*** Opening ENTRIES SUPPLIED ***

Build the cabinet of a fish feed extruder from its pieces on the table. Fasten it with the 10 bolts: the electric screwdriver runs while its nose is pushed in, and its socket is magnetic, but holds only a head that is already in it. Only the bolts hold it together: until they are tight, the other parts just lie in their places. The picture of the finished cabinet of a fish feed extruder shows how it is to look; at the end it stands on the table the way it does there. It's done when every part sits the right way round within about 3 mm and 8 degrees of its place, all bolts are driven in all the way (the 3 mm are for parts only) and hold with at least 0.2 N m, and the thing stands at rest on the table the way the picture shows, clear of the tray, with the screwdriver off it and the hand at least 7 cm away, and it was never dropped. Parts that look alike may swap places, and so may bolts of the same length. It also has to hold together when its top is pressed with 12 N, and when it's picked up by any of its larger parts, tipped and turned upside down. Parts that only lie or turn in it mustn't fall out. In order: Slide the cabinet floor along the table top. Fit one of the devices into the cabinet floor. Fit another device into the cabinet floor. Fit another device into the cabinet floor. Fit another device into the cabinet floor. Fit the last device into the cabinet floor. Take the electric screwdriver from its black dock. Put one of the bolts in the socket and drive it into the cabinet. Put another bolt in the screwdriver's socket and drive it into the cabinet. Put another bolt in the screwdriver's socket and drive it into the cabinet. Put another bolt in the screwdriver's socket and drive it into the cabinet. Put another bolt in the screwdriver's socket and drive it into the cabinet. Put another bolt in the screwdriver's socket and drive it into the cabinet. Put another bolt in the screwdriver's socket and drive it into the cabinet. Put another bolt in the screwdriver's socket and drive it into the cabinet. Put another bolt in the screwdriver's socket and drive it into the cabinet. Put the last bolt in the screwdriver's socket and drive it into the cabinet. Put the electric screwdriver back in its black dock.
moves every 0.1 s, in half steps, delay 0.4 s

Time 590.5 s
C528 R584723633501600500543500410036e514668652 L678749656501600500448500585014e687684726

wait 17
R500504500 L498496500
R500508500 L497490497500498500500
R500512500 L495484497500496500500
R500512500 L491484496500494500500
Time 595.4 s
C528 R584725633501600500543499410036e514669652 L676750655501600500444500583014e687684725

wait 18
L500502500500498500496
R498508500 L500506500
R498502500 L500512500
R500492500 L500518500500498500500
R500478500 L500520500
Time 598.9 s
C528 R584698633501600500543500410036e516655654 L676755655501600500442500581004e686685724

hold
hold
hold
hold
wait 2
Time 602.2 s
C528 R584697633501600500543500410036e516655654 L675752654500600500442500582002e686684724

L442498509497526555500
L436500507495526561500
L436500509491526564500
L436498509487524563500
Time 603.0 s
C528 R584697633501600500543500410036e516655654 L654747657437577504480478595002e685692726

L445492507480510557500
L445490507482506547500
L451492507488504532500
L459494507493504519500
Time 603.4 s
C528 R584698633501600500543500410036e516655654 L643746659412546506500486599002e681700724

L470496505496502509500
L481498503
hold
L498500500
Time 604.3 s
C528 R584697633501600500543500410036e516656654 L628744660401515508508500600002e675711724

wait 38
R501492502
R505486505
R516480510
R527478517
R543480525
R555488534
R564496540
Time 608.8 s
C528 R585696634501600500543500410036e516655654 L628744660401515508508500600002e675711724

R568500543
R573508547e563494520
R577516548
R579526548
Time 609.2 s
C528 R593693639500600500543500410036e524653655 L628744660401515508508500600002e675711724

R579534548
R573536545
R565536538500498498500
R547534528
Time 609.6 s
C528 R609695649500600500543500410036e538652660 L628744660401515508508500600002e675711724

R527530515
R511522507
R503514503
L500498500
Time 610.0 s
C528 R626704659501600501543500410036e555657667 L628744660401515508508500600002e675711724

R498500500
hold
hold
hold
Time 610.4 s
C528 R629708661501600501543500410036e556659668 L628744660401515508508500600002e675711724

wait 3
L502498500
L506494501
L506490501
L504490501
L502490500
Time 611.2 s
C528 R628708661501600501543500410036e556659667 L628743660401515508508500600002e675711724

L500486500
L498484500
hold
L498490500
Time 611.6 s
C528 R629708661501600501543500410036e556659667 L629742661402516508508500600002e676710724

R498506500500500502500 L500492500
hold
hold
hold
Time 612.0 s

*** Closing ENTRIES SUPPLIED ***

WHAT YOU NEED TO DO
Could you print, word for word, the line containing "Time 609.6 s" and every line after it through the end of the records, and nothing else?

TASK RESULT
Time 609.6 s
C528 R609695649500600500543500410036e538652660 L628744660401515508508500600002e675711724

R527530515
R511522507
R503514503
L500498500
Time 610.0 s
C528 R626704659501600501543500410036e555657667 L628744660401515508508500600002e675711724

R498500500
hold
hold
hold
Time 610.4 s
C528 R629708661501600501543500410036e556659668 L628744660401515508508500600002e675711724

wait 3
L502498500
L506494501
L506490501
L504490501
L502490500
Time 611.2 s
C528 R628708661501600501543500410036e556659667 L628743660401515508508500600002e675711724

L500486500
L498484500
hold
L498490500
Time 611.6 s
C528 R629708661501600501543500410036e556659667 L629742661402516508508500600002e676710724

R498506500500500502500 L500492500
hold
hold
hold
Time 612.0 s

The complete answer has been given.